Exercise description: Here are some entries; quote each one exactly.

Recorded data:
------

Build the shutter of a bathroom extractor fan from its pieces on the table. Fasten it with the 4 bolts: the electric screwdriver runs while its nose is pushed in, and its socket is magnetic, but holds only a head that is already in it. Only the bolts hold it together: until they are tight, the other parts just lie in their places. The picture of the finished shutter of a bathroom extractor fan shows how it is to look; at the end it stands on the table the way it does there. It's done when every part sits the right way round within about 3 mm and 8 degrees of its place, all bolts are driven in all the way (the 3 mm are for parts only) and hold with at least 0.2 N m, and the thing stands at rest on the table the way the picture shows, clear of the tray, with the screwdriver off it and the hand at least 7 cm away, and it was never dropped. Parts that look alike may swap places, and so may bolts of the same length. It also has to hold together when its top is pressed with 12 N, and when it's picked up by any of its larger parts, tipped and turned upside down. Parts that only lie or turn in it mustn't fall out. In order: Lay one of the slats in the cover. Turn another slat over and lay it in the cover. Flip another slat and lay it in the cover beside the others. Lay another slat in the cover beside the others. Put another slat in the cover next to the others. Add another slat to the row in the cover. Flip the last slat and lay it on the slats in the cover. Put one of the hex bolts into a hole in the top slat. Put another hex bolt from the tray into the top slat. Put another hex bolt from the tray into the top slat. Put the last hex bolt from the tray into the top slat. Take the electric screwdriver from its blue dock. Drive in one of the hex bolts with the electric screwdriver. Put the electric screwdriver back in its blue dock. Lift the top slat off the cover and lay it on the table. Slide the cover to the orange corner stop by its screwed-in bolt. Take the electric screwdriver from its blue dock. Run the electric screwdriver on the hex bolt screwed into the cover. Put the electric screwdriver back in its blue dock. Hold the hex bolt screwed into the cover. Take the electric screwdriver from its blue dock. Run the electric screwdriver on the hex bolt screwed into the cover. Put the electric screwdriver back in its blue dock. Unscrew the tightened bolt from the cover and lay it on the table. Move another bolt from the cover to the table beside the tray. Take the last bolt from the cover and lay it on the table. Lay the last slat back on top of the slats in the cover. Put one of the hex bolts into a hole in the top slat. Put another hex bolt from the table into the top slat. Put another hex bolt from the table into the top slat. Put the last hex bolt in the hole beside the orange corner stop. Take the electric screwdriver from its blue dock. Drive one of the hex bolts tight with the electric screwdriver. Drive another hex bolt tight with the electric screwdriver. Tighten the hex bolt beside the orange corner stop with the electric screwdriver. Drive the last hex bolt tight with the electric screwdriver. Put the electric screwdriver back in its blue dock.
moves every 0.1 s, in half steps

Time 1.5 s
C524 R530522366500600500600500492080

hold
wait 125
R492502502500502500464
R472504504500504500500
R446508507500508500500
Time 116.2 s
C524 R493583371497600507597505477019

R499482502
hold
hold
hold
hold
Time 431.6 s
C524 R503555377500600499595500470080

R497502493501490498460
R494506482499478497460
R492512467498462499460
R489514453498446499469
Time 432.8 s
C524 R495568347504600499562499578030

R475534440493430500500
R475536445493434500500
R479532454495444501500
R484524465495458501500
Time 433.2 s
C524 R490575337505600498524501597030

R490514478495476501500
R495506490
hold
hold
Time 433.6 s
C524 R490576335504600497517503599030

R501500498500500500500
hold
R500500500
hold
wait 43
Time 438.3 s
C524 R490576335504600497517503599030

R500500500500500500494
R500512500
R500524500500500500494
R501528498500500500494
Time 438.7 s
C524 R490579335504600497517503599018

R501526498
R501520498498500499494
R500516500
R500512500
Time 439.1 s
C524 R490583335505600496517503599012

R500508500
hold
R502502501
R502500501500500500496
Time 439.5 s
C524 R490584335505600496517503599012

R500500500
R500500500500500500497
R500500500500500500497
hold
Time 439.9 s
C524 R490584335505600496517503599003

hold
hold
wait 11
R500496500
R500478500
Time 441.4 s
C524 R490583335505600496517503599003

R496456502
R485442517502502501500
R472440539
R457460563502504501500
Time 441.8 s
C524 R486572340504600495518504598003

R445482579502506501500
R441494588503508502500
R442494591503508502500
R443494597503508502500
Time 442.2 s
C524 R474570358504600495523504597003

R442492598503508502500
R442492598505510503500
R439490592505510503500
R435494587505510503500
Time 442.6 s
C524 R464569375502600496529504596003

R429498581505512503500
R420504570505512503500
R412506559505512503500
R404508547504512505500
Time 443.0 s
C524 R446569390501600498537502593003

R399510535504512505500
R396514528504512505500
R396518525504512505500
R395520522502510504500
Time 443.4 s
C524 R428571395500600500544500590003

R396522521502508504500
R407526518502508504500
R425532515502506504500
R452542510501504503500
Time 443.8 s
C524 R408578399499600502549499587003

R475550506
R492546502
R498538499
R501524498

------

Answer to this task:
Build the shutter of a bathroom extractor fan from its pieces on the table. Fasten it with the 4 bolts: the electric screwdriver runs while its nose is pushed in, and its socket is magnetic, but holds only a head that is already in it. Only the bolts hold it together: until they are tight, the other parts just lie in their places. The picture of the finished shutter of a bathroom extractor fan shows how it is to look; at the end it stands on the table the way it does there. It's done when every part sits the right way round within about 3 mm and 8 degrees of its place, all bolts are driven in all the way (the 3 mm are for parts only) and hold with at least 0.2 N m, and the thing stands at rest on the table the way the picture shows, clear of the tray, with the screwdriver off it and the hand at least 7 cm away, and it was never dropped. Parts that look alike may swap places, and so may bolts of the same length. It also has to hold together when its top is pressed with 12 N, and when it's picked up by any of its larger parts, tipped and turned upside down. Parts that only lie or turn in it mustn't fall out. In order: Lay one of the slats in the cover. Turn another slat over and lay it in the cover. Flip another slat and lay it in the cover beside the others. Lay another slat in the cover beside the others. Put another slat in the cover next to the others. Add another slat to the row in the cover. Flip the last slat and lay it on the slats in the cover. Put one of the hex bolts into a hole in the top slat. Put another hex bolt from the tray into the top slat. Put another hex bolt from the tray into the top slat. Put the last hex bolt from the tray into the top slat. Take the electric screwdriver from its blue dock. Drive in one of the hex bolts with the electric screwdriver. Put the electric screwdriver back in its blue dock. Lift the top slat off the cover and lay it on the table. Slide the cover to the orange corner stop by its screwed-in bolt. Take the electric screwdriver from its blue dock. Run the electric screwdriver on the hex bolt screwed into the cover. Put the electric screwdriver back in its blue dock. Hold the hex bolt screwed into the cover. Take the electric screwdriver from its blue dock. Run the electric screwdriver on the hex bolt screwed into the cover. Put the electric screwdriver back in its blue dock. Unscrew the tightened bolt from the cover and lay it on the table. Move another bolt from the cover to the table beside the tray. Take the last bolt from the cover and lay it on the table. Lay the last slat back on top of the slats in the cover. Put one of the hex bolts into a hole in the top slat. Put another hex bolt from the table into the top slat. Put another hex bolt from the table into the top slat. Put the last hex bolt in the hole beside the orange corner stop. Take the electric screwdriver from its blue dock. Drive one of the hex bolts tight with the electric screwdriver. Drive another hex bolt tight with the electric screwdriver. Tighten the hex bolt beside the orange corner stop with the electric screwdriver. Drive the last hex bolt tight with the electric screwdriver. Put the electric screwdriver back in its blue dock.
moves every 0.1 s, in half steps

Time 1.5 s
C524 R530522366500600500600500492080

hold
wait 125
R492502502500502500464
R472504504500504500500
R446508507500508500500
Time 116.2 s
C524 R493583371497600507597505477019

R499482502
hold
hold
hold
hold
Time 431.6 s
C524 R503555377500600499595500470080

R497502493501490498460
R494506482499478497460
R492512467498462499460
R489514453498446499469
Time 432.8 s
C524 R495568347504600499562499578030

R475534440493430500500
R475536445493434500500
R479532454495444501500
R484524465495458501500
Time 433.2 s
C524 R490575337505600498524501597030

R490514478495476501500
R495506490
hold
hold
Time 433.6 s
C524 R490576335504600497517503599030

R501500498500500500500
hold
R500500500
hold
wait 43
Time 438.3 s
C524 R490576335504600497517503599030

R500500500500500500494
R500512500
R500524500500500500494
R501528498500500500494
Time 438.7 s
C524 R490579335504600497517503599018

R501526498
R501520498498500499494
R500516500
R500512500
Time 439.1 s
C524 R490583335505600496517503599012

R500508500
hold
R502502501
R502500501500500500496
Time 439.5 s
C524 R490584335505600496517503599012

R500500500
R500500500500500500497
R500500500500500500497
hold
Time 439.9 s
C524 R490584335505600496517503599003

hold
hold
wait 11
R500496500
R500478500
Time 441.4 s
C524 R490583335505600496517503599003

R496456502
R485442517502502501500
R472440539
R457460563502504501500
Time 441.8 s
C524 R486572340504600495518504598003

R445482579502506501500
R441494588503508502500
R442494591503508502500
R443494597503508502500
Time 442.2 s
C524 R474570358504600495523504597003

R442492598503508502500
R442492598505510503500
R439490592505510503500
R435494587505510503500
Time 442.6 s
C524 R464569375502600496529504596003

R429498581505512503500
R420504570505512503500
R412506559505512503500
R404508547504512505500
Time 443.0 s
C524 R446569390501600498537502593003

R399510535504512505500
R396514528504512505500
R396518525504512505500
R395520522502510504500
Time 443.4 s
C524 R428571395500600500544500590003

R396522521502508504500
R407526518502508504500
R425532515502506504500
R452542510501504503500
Time 443.8 s
C524 R408578399499600502549499587003

R475550506
R492546502
R498538499
R501524498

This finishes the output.